Responsive to transmission of a probe response message, the
transceiver may, at block 475, receive one or more transceiver
signal parameter measurements from a first mobile device. At block
485, the transceiver may process the one or more transceiver signal
parameter measurements to construct or update one or more
heatmaps.
[0070] FIG. 5 is a flowchart 500 for a method of mobile
device-based transceiver parameter reporting according to an
embodiment. The method of FIG. 5 differs from the method of FIG. 4C
in that the method of FIG. 5 may be directed more towards the
operations and/or functions of a mobile device as opposed to the
operations and/or functions of a wireless transceiver. The method
of FIG. 5 may begin at block 510, in which a mobile device may
transmit a message, such as a probe request message, to the
transceiver. A transceiver device may, at least in some
embodiments, comprise a wireless access point, for example. A probe
request message may indicate that the mobile device is capable of
reporting signal parameter measurements and reporting results of
such measurements to the transceiver device. The method may
continue at block 520, in which a mobile device may receive a
response message, such as a probe response message, from a wireless
transceiver device. A response message may indicate that the
transceiver device is capable of utilizing reported signal
parameter measurements. Transceiver signal parameter measurements
may be assembled, processed, and used to construct or update, for
example, an RSSI heatmap and/or an RTT heatmap for an indoor
area.
[0071] FIG. 6 is a schematic diagram 600 of a mobile device
according to an embodiment. Mobile devices of FIGS. 1-6 may
comprise one or more features of mobile device 600 shown in FIG. 6.

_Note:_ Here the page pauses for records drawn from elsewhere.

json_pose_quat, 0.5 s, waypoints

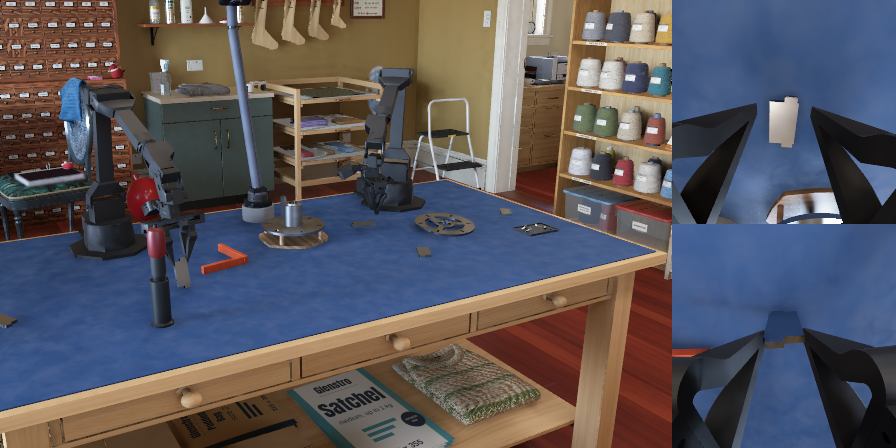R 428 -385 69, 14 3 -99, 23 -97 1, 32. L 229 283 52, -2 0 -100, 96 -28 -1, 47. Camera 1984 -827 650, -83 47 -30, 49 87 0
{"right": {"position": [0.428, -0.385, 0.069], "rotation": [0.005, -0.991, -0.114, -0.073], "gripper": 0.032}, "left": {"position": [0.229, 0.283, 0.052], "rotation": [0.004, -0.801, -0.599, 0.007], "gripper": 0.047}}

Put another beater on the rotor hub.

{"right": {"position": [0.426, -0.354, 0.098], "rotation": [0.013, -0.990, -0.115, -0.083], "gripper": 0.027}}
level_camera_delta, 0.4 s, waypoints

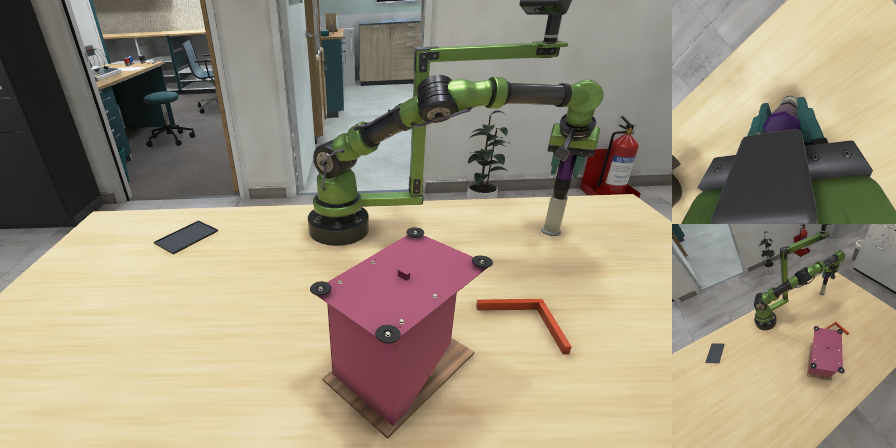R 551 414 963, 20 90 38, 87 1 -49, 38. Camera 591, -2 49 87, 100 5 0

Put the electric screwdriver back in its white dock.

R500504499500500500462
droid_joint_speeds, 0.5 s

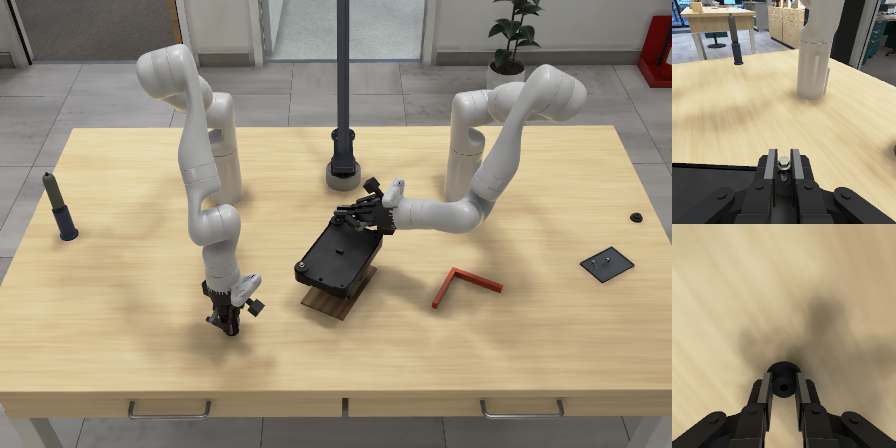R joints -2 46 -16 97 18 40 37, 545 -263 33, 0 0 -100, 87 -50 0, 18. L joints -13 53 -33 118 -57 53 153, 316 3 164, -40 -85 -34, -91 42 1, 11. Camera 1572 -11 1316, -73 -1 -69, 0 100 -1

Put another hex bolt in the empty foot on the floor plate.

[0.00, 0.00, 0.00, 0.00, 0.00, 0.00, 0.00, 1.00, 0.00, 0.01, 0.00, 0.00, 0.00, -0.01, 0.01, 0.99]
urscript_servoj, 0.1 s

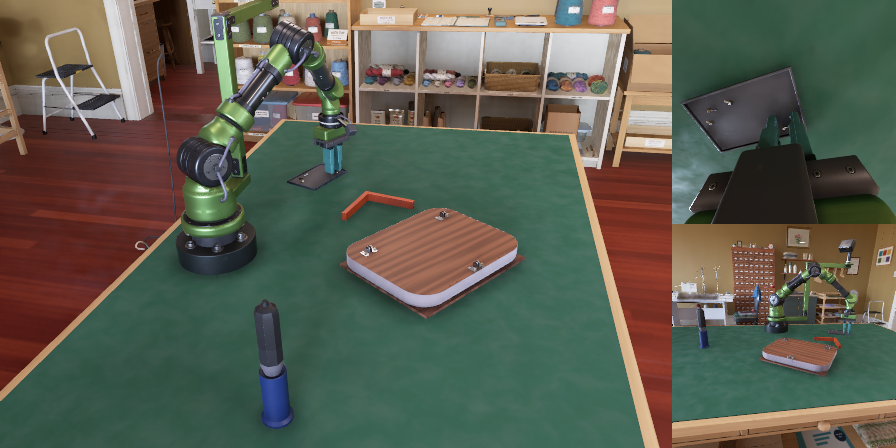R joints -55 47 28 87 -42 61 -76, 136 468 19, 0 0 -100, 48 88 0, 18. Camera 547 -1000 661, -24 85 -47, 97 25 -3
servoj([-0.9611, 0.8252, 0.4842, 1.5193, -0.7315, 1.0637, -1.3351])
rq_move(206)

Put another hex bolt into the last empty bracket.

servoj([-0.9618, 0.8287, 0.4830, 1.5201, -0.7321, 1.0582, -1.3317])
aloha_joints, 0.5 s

In certain embodiments, mobile device 600 may also comprise
wireless transceiver 621, which may be capable of transmitting and
receiving wireless signals 623 via antenna 622 over a wireless
communication network. Wireless transceiver 621 may be coupled to
bus 601 by way of wireless transceiver bus interface 620. Wireless
transceiver bus interface 620 may, in some embodiments be at least
partially integrated with wireless transceiver 621. Some
embodiments may include, for example, multiple wireless
transceivers 621 and wireless antennas 622 to enable transmitting
and/or receiving signals according to corresponding multiple
wireless communication standards for Wide Area Networks (WAN),
Wireless Local Area Networks (WLAN), Personal Area Networks (PAN),
etc. Such as, for example, versions of IEEE Std. 802.11, CDMA,
WCDMA, LTE, UMTS, GSM, AMPS, Zigbee, and Bluetooth, just to name a
few examples.
[0072] Mobile device 600 may also comprise SPS receiver 655 capable
of acquiring and processing SPS signals 659 via SPS antenna 658.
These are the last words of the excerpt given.